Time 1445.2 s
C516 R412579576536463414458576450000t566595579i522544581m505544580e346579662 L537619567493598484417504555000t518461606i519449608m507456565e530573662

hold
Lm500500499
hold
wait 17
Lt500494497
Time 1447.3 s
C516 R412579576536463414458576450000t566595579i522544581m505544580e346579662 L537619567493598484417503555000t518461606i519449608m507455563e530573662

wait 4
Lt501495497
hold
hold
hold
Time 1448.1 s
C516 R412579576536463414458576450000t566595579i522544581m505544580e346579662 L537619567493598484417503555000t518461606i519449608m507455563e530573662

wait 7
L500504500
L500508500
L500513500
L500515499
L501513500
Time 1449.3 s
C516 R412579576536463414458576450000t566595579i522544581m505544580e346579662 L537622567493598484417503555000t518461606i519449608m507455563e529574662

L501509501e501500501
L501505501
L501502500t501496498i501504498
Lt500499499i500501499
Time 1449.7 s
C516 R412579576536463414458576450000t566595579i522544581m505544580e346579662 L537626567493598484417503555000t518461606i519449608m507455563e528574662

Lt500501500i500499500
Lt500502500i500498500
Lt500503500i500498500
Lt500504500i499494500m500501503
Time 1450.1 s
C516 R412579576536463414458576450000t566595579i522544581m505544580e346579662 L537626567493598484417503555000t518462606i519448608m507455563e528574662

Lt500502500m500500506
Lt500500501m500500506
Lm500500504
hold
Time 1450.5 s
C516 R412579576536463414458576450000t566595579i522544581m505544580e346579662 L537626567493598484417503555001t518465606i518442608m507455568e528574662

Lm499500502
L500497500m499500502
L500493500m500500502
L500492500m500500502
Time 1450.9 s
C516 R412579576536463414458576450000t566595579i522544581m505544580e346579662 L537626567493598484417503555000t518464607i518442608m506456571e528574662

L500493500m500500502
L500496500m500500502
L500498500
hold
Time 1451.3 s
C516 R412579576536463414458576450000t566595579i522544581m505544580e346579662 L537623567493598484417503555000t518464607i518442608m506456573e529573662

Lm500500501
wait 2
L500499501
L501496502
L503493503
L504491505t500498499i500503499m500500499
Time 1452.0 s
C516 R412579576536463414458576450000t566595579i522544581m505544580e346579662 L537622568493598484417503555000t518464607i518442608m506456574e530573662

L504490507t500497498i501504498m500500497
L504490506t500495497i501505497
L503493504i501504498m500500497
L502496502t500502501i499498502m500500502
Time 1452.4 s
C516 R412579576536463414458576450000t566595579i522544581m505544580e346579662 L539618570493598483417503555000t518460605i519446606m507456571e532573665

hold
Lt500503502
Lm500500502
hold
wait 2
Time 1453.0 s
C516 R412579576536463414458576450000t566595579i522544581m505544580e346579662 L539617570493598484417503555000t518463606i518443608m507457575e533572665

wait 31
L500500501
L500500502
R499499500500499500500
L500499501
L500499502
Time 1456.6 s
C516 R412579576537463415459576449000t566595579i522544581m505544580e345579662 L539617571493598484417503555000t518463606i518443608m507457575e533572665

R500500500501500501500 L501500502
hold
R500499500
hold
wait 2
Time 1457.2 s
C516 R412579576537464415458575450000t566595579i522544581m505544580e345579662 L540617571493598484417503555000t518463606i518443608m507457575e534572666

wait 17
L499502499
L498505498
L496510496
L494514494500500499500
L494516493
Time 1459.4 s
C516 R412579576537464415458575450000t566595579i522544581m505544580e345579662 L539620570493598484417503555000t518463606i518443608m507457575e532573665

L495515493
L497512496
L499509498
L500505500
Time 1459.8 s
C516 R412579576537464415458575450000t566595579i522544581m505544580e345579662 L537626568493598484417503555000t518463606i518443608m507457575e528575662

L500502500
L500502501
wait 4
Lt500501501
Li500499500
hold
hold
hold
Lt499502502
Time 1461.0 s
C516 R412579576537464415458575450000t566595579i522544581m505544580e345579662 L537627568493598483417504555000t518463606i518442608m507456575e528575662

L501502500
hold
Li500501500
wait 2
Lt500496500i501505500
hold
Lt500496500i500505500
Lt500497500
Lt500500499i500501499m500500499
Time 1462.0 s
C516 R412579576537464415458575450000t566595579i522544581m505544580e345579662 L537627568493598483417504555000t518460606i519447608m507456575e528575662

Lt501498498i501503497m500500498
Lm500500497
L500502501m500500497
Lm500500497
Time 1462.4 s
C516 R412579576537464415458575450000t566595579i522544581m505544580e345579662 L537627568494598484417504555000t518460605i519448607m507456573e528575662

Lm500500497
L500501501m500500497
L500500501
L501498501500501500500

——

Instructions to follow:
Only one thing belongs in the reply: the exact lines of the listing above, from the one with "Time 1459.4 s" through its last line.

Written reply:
Time 1459.4 s
C516 R412579576537464415458575450000t566595579i522544581m505544580e345579662 L539620570493598484417503555000t518463606i518443608m507457575e532573665

L495515493
L497512496
L499509498
L500505500
Time 1459.8 s
C516 R412579576537464415458575450000t566595579i522544581m505544580e345579662 L537626568493598484417503555000t518463606i518443608m507457575e528575662

L500502500
L500502501
wait 4
Lt500501501
Li500499500
hold
hold
hold
Lt499502502
Time 1461.0 s
C516 R412579576537464415458575450000t566595579i522544581m505544580e345579662 L537627568493598483417504555000t518463606i518442608m507456575e528575662

L501502500
hold
Li500501500
wait 2
Lt500496500i501505500
hold
Lt500496500i500505500
Lt500497500
Lt500500499i500501499m500500499
Time 1462.0 s
C516 R412579576537464415458575450000t566595579i522544581m505544580e345579662 L537627568493598483417504555000t518460606i519447608m507456575e528575662

Lt501498498i501503497m500500498
Lm500500497
L500502501m500500497
Lm500500497
Time 1462.4 s
C516 R412579576537464415458575450000t566595579i522544581m505544580e345579662 L537627568494598484417504555000t518460605i519448607m507456573e528575662

Lm500500497
L500501501m500500497
L500500501
L501498501500501500500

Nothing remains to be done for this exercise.